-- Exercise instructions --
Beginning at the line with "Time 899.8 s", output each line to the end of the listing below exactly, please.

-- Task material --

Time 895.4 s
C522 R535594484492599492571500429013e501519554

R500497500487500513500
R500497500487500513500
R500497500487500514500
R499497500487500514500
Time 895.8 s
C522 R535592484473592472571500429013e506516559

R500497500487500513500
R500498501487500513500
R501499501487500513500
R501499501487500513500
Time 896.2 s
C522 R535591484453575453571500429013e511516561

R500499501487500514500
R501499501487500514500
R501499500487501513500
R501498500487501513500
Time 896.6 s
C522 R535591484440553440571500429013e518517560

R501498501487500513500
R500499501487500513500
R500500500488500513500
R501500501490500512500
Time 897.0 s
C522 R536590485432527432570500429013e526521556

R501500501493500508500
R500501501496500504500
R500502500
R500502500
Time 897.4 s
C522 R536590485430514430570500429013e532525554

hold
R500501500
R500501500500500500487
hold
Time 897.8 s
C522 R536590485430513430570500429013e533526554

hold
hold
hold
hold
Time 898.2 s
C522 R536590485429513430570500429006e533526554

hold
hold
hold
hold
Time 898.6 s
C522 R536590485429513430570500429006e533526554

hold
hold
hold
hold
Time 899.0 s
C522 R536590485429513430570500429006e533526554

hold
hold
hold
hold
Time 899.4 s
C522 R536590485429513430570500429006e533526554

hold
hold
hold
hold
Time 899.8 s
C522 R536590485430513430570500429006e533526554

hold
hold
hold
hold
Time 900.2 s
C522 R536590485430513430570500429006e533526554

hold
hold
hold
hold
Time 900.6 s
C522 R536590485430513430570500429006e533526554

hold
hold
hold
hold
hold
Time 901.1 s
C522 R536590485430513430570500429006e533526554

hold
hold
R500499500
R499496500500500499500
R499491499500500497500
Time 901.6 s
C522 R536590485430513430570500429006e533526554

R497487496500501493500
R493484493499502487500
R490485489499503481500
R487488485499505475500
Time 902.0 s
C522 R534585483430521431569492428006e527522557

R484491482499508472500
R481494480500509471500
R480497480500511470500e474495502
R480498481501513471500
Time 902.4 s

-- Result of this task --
Time 899.8 s
C522 R536590485430513430570500429006e533526554

hold
hold
hold
hold
Time 900.2 s
C522 R536590485430513430570500429006e533526554

hold
hold
hold
hold
Time 900.6 s
C522 R536590485430513430570500429006e533526554

hold
hold
hold
hold
hold
Time 901.1 s
C522 R536590485430513430570500429006e533526554

hold
hold
R500499500
R499496500500500499500
R499491499500500497500
Time 901.6 s
C522 R536590485430513430570500429006e533526554

R497487496500501493500
R493484493499502487500
R490485489499503481500
R487488485499505475500
Time 902.0 s
C522 R534585483430521431569492428006e527522557

R484491482499508472500
R481494480500509471500
R480497480500511470500e474495502
R480498481501513471500
Time 902.4 s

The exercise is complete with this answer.